Soltó dos balas al aire, que el profesor soportó con firmeza singular, diciendo luego, —Pero no las dispare todas.

—¿Por qué no? —preguntó alegremente él otro—

—Guárdelas —contestó su compañero— para el próximo que encuentre por ahí hablando como estuvimos hablando nosotros.

Este fue el momento en que Smith, mirando hacia abajo, advirtió él terror apopléctico de la cara del vicerregente que llegaba, y oyó el refinado alarido con que convocó al portero y la escalera.

Tardó algún tiempo él doctor Eames en desenredarse de la escalera, y algo más en desenredarse del vicerregente. Pero en cuanto pudo hacerlo discretamente, volvió al encuentro del que había sido su compañero en la reciente escena extraordinaria. Se sorprendió de encontrar al gigantesco Smith profundamente conmovido, sentado con la despeinada cabeza en las manos. Al sentir que le hablaban, alzó un rostro muy pálido.

—Pero, ¿qué le pasa? —preguntó Eames cuyos propios nervios ya a estas horas se habían apaciguado a sí mismos chirriando, lo mismo que los pájaros matinales.

—Debo pedirle que tenga indulgencia —dijo Smith en tono algo entrecortado—. Le pido que tenga en cuenta que acabo de escapar a la muerte.

—Usted ha escapado a la muerte? —repitió el profesor con irritación bien perdonable, por cierto—. Pues ¿ habrá atrevimiento … ?

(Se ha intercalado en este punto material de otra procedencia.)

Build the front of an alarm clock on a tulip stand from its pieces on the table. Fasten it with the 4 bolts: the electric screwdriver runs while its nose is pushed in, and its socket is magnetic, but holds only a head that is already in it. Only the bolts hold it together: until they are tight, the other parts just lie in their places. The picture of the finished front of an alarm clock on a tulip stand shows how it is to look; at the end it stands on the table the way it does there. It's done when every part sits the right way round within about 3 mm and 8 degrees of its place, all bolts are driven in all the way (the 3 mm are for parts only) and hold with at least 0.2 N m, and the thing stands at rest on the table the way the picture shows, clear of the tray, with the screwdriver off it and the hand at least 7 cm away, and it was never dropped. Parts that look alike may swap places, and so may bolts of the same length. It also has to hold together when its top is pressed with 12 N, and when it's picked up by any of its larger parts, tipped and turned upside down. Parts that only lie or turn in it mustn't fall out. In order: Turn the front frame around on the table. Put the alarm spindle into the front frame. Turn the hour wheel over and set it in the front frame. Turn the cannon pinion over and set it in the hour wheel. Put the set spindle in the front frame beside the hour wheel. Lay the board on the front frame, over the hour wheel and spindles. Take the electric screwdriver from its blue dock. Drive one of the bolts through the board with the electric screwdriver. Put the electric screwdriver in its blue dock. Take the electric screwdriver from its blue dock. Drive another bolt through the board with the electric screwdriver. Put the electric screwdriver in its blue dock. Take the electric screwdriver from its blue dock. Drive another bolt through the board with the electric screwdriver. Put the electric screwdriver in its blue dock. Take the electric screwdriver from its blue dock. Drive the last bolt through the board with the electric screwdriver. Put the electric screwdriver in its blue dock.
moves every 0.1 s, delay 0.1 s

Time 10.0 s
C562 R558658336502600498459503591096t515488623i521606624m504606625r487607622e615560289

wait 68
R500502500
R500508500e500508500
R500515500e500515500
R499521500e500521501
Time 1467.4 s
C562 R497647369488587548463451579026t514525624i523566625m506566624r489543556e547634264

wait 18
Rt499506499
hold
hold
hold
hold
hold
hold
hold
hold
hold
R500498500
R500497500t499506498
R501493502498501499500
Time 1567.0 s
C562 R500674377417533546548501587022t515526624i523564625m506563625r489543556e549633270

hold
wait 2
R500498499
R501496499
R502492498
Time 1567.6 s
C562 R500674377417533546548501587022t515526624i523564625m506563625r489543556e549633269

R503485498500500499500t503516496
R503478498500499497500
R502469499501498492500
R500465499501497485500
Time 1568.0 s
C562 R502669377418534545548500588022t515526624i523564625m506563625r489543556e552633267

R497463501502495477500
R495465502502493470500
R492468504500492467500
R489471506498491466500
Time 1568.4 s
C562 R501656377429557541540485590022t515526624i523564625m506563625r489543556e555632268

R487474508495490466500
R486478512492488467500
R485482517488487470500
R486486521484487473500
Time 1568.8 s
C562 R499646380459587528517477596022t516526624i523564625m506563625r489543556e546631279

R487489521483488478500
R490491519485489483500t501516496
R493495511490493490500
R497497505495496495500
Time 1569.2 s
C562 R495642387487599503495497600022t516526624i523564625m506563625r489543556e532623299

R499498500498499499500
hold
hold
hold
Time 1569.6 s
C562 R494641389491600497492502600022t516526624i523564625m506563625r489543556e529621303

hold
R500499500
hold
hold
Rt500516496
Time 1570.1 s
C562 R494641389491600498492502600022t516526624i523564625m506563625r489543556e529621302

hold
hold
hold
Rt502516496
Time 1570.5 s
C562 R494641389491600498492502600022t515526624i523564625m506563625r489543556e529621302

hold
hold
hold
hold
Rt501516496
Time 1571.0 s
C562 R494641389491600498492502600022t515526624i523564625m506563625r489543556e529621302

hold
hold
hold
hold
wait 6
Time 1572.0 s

—Oh, ¿no comprende?, ¿no comprende? —exclamó impaciente el pálido joven—. Tenía que hacerlo, Eames; tenía que probar que usted estaba en error, o, si no, morir— Cuando un hombre es joven, casi siempre hay alguien que él considera como el nivel más alto de la mente humana, alguien que sabe bien la cosa, si es que alguien la sabe—

Bueno, usted era eso para mí: usted hablaba con autoridad, y no como los escribas. Nadie me podía consolar mientras usted dijera que no había consuelo, Si usted creía de veras que no había nada, en ninguna parte, era porque había estado allí a cerciorarse. ¿No ve que tenía que probarle que usted no lo quería decir de veras … o, si no, ahogarme en el canal?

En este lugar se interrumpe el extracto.